Representatives for The New York Times and OpenAI did not immediately respond to requests for comment on the document.

In December, the New York Times sued OpenAI and Microsoft, its largest financial backer, accusing them of using millions of its articles without permission to train chatbots to provide information to users.

The New York Times is one of the reasons several copyright holders, including groups of writers, visual artists and music publishers, are suing tech companies for allegedly misusing their works in training artificial intelligence.

Tech companies say their artificial intelligence systems fair use of copyrighted material, and the lawsuits threaten the growth of a potentially multi-trillion dollar industry.

The indictment accuses OpenAI and Microsoft of trying to “free ride on The New York Times’s massive investment in its journalism” and create alternatives to the newspaper.

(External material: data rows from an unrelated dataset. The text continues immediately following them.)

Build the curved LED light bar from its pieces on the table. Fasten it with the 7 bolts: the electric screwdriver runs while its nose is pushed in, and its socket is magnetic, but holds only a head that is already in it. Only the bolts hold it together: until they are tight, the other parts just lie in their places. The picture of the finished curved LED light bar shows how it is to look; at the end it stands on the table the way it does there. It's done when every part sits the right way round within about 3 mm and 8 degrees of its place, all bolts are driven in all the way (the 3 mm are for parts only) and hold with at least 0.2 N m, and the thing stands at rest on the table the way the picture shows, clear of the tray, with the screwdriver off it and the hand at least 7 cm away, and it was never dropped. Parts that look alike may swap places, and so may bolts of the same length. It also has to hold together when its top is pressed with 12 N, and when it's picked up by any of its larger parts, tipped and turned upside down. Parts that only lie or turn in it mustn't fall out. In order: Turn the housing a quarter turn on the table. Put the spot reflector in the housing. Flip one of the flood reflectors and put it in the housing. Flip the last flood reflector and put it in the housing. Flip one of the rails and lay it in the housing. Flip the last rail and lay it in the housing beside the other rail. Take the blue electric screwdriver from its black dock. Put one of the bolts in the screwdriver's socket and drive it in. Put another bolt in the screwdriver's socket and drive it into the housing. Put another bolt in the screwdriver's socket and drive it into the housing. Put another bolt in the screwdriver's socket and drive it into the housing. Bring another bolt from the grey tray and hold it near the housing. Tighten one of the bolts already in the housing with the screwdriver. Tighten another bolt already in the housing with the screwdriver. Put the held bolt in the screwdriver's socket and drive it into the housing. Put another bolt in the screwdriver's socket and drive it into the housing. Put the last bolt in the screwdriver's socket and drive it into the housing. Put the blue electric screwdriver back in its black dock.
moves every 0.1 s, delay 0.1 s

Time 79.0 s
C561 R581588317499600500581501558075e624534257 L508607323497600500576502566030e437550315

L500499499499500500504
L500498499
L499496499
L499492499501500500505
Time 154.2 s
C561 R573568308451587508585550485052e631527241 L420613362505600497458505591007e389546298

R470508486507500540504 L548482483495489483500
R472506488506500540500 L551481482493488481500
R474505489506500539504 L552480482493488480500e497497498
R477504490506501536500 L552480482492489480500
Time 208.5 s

It cited several examples in which OpenAI and Microsoft chatbots provided users with near-verbatim excerpts of articles when prompted.

OpenAI said in its filing that it took “tens of thousands of attempts” for The New York Times to produce highly anomalous results.

“Under normal circumstances, one would not be free to use ChatGPT to serve up New York Times articles,” OpenAI said.

(Except for the headline, this story has not been edited by NDTV staff and is published from a syndicated feed.)